Amivantamab plus lazertinib appears to reduce the emergence of two major resistance pathways seen after osimertinib: MET amplification and secondary EGFR mutations. If confirmed with longer follow-up and larger resistance datasets, this could help explain the combination’s durable first-line and post-progression benefit.
This is especially important because a meaningful proportion of patients with EGFR-mutated advanced NSCLC never receive second-line treatment after progression. A first-line regimen that extends disease control and reduces resistance complexity may therefore have a larger impact than a sequence-dependent strategy that assumes all patients will remain fit enough for later therapy.

Limitations
Several limitations should be considered. This was a post-hoc exploratory analysis, and the acquired resistance dataset included only patients with paired baseline and end-of-treatment ctDNA samples. This introduces potential selection bias.
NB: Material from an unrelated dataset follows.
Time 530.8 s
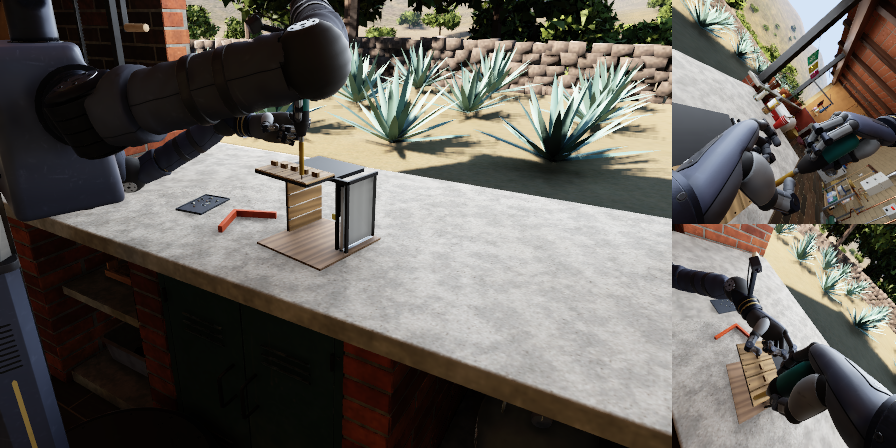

The analysis also relies on liquid biopsy, which may miss some resistance mechanisms, particularly histologic transformation or alterations with low ctDNA shedding. Some patients categorized as having unknown resistance may have had mechanisms not detectable by plasma sequencing.
Additionally, resistance data are still maturing because a substantial proportion of patients remained on treatment at the data cutoff, especially in the amivantamab-lazertinib arm.
The p values reported are nominal, so the findings should be viewed as exploratory rather than definitive.
Clinical Takeaway
This MARIPOSA analysis suggests that first-line amivantamab plus lazertinib changes the acquired resistance landscape in EGFR-mutated advanced NSCLC. Compared with osimertinib, the combination reduced MET amplification and secondary EGFR resistance mutations, lowered resistance complexity, and was associated with longer second-line progression-free survival among patients who received subsequent therapy.
The results support a key concept in modern thoracic oncology: first-line treatment can shape not only how long patients remain controlled initially, but also what kind of disease biology emerges at progression.
For EGFR-mutated advanced NSCLC, this may become one of the most important arguments for dual EGFR/MET targeting in the first-line setting.